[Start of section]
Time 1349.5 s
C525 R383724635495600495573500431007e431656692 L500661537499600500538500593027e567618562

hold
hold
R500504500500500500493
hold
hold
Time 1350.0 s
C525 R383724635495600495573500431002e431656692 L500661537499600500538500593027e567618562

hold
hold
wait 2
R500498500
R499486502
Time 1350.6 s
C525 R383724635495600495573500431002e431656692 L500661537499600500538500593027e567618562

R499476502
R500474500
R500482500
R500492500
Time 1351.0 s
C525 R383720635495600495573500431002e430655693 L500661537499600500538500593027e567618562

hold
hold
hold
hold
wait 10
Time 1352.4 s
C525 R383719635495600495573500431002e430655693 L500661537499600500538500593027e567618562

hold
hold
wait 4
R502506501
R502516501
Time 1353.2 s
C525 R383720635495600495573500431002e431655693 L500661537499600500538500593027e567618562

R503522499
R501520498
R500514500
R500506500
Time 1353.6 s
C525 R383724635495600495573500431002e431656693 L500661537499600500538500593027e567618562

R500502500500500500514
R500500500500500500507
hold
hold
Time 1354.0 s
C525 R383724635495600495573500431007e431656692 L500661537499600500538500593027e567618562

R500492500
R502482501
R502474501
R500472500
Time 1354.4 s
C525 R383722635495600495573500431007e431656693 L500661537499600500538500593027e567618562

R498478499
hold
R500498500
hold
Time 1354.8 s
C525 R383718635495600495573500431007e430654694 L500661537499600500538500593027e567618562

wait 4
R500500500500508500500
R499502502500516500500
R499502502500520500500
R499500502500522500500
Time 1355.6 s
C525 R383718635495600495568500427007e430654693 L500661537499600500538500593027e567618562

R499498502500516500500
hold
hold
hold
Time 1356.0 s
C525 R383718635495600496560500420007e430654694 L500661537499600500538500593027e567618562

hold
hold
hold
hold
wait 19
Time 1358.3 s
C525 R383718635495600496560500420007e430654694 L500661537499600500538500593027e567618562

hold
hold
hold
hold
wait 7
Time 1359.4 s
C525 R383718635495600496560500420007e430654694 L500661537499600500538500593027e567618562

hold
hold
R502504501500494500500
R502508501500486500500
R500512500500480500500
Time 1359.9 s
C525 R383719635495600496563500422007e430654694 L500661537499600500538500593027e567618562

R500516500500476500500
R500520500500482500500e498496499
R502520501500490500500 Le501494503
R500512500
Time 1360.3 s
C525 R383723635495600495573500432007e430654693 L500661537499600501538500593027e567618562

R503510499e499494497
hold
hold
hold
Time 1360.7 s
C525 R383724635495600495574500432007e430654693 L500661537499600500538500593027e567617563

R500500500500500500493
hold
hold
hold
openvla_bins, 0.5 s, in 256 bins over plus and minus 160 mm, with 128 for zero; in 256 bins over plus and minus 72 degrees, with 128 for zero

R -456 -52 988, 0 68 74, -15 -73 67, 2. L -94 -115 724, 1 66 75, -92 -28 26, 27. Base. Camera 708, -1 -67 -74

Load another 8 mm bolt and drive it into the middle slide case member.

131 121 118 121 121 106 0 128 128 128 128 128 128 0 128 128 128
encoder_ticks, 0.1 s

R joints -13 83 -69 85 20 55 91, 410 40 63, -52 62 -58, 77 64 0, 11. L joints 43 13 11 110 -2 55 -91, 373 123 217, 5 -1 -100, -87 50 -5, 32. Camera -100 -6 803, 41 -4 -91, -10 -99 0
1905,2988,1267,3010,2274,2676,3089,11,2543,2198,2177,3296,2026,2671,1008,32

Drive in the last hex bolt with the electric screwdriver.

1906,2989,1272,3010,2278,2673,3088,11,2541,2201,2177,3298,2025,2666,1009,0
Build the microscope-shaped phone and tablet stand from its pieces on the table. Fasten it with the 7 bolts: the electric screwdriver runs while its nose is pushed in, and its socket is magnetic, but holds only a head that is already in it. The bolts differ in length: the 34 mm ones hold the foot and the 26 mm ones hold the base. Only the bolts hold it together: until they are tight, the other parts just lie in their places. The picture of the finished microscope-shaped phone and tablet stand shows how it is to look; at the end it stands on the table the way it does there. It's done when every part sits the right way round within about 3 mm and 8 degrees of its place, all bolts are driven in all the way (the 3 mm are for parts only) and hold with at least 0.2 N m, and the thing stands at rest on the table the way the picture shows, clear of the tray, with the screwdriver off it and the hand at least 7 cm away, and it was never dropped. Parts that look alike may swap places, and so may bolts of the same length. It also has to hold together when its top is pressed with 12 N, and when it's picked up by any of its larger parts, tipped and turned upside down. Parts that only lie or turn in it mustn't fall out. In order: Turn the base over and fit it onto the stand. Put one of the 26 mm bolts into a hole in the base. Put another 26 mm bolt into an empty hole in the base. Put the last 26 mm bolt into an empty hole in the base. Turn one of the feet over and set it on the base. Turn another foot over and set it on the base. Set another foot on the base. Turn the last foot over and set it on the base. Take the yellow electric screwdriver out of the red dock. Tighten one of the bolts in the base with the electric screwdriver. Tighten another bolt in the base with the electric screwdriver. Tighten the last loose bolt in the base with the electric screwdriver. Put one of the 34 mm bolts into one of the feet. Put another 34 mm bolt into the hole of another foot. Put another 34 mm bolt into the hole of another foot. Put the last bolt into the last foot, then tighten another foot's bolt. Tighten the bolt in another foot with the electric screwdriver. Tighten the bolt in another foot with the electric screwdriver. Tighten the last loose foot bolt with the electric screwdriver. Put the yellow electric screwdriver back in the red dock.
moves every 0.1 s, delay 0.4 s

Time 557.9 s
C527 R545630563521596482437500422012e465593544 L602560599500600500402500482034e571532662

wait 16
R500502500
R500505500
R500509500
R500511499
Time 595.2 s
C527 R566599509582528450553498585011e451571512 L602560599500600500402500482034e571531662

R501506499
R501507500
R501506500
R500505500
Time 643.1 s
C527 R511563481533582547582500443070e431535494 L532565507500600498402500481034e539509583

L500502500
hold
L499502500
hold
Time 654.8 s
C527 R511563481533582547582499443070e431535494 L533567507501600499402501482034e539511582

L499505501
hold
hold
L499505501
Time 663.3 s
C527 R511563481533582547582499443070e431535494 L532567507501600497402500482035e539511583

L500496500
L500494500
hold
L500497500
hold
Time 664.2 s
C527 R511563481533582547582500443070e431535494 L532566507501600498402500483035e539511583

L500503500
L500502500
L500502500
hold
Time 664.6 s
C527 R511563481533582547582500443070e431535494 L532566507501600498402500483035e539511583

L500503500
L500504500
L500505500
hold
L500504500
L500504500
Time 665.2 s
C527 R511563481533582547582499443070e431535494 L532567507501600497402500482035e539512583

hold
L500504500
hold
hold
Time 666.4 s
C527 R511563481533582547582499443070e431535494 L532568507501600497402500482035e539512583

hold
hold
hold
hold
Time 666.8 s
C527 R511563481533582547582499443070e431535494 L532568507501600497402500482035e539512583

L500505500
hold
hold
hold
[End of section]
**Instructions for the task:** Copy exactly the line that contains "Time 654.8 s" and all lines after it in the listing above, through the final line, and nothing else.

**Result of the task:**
Time 654.8 s
C527 R511563481533582547582499443070e431535494 L533567507501600499402501482034e539511582

L499505501
hold
hold
L499505501
Time 663.3 s
C527 R511563481533582547582499443070e431535494 L532567507501600497402500482035e539511583

L500496500
L500494500
hold
L500497500
hold
Time 664.2 s
C527 R511563481533582547582500443070e431535494 L532566507501600498402500483035e539511583

L500503500
L500502500
L500502500
hold
Time 664.6 s
C527 R511563481533582547582500443070e431535494 L532566507501600498402500483035e539511583

L500503500
L500504500
L500505500
hold
L500504500
L500504500
Time 665.2 s
C527 R511563481533582547582499443070e431535494 L532567507501600497402500482035e539512583

hold
L500504500
hold
hold
Time 666.4 s
C527 R511563481533582547582499443070e431535494 L532568507501600497402500482035e539512583

hold
hold
hold
hold
Time 666.8 s
C527 R511563481533582547582499443070e431535494 L532568507501600497402500482035e539512583

L500505500
hold
hold
hold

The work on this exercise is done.